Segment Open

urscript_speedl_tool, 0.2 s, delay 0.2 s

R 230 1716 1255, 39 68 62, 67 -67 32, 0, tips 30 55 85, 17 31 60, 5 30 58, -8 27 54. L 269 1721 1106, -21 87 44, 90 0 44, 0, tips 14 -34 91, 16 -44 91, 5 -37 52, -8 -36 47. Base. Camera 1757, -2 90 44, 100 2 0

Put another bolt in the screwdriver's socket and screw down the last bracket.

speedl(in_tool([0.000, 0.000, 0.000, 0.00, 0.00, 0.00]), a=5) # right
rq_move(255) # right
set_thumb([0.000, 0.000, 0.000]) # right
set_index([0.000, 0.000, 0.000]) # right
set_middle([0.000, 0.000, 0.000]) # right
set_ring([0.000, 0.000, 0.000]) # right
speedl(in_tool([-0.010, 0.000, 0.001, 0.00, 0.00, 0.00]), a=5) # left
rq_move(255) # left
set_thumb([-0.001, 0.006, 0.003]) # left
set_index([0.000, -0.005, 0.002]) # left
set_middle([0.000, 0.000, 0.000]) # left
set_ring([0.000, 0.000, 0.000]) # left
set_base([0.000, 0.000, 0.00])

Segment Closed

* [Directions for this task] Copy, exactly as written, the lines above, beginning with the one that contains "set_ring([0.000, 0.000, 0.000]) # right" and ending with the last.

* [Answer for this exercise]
set_ring([0.000, 0.000, 0.000]) # right
speedl(in_tool([-0.010, 0.000, 0.001, 0.00, 0.00, 0.00]), a=5) # left
rq_move(255) # left
set_thumb([-0.001, 0.006, 0.003]) # left
set_index([0.000, -0.005, 0.002]) # left
set_middle([0.000, 0.000, 0.000]) # left
set_ring([0.000, 0.000, 0.000]) # left
set_base([0.000, 0.000, 0.00])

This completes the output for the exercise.